Biarpun Myanmar tengah menghadapi pergeseran politik dan kultural yang cepat—pemerintahan junta militer yang berkuasa 50 tahun resmi lengser pada 2016 sehingga banyak embargo ekonomi AS dicabut—nyatanya masih sulit memperkirakan berapa banyak waktu yang dibutuhkan mengubah pandangan penduduk tentang komunitas LGBTQ. Kelompok LGBTQ cuma satu dari sekian kelompok minoritas di Myanmar tengah mengalami penindasan. Sorotan dunia sementara ini lebih terarah pada etnis muslim Rohingya yang berusaha kabur dari kekerasan di Provinsi Arakan, Myanmar. Warga muslim dibantai oleh tentara Myanmar yang dibantu belasan milisi sipil, memicu krisis kemanusiaan paling parah dalam sejarah Asia Tenggara. Bagi komunitas LGBTQ Myanmar, kesetaraan bagi mereka masih di awang-awang. Pemerintah sipil pimpinan Aung San Suu Kyi belum menunjukkan dukungan terhadap komunitas transgender maupun penyuka sesama jenis. Untuk sekadar hidup mandiri saja sangat sulit buat mereka.

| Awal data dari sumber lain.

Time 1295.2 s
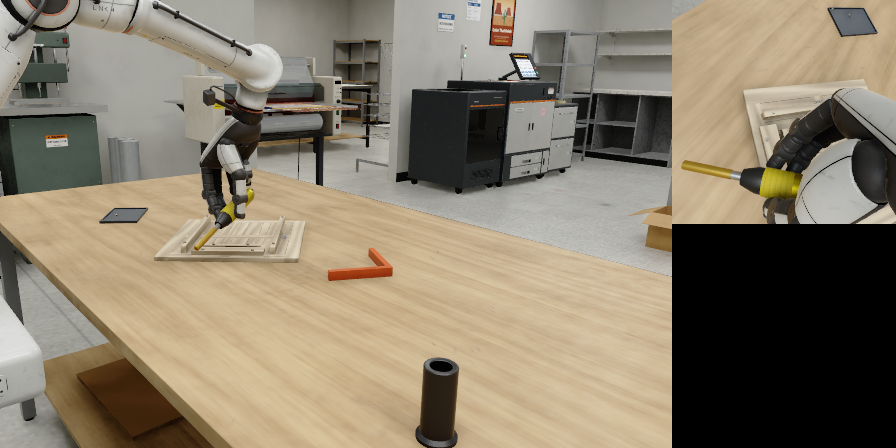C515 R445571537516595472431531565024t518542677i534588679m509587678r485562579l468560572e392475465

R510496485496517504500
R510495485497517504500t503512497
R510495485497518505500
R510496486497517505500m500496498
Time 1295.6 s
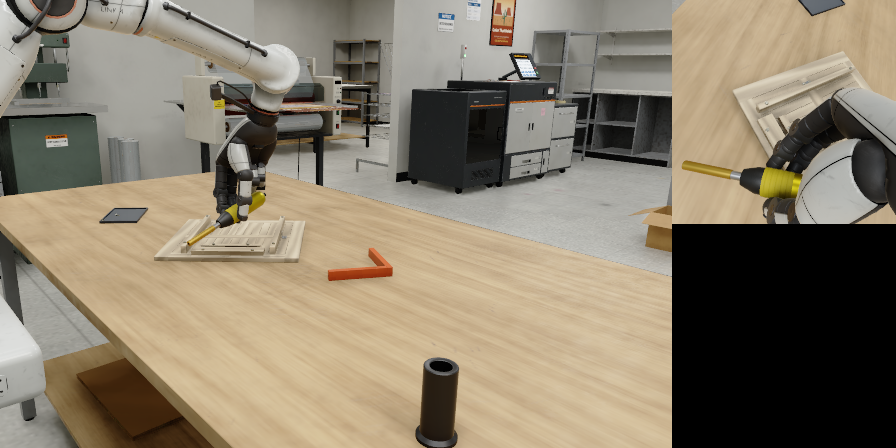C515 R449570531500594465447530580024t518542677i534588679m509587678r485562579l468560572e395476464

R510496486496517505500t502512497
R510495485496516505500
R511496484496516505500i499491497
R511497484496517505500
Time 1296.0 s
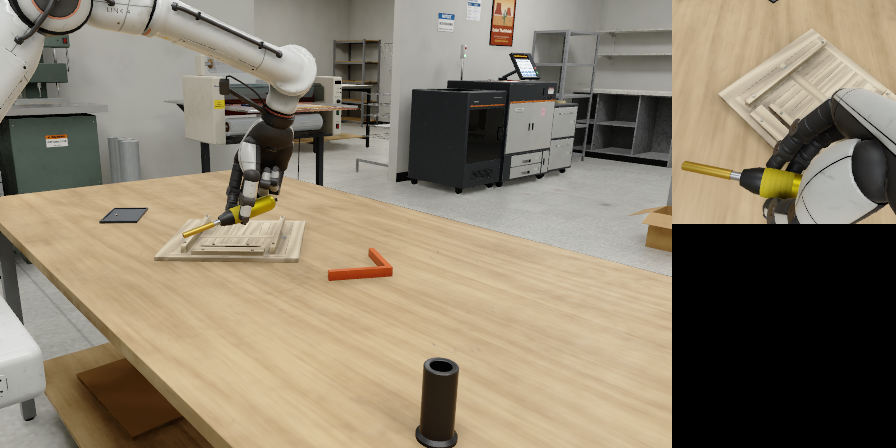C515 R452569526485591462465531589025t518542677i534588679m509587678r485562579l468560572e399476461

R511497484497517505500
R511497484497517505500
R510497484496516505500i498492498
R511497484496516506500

"Pemerintah Myanmar tidak melihat hak LGBT sebagai isu hak asasi manusia," kata Ko Hla Myat Tun. Indikasi itu sangat jelas terlihat dari komentar yang dilontarkan pejabat tinggi pemerintah, Win Htein, saat percakapan teleponnya terungkap setelah dokumenter Life in the Shadows: Silent Suffering in Myanmar's LGBT+ Community rilis tahun lalu. Ketika ditanya tentang hak LGBT oleh seorang jurnalis asing, Htein mengaku tak peduli pada mereka. "Saya tidak tertarik… [Myanmar] itu tidak seperti negara barat. Isu gender itu tidak penting…kami tidak bisa memberikan prioritas terhadap isu ini."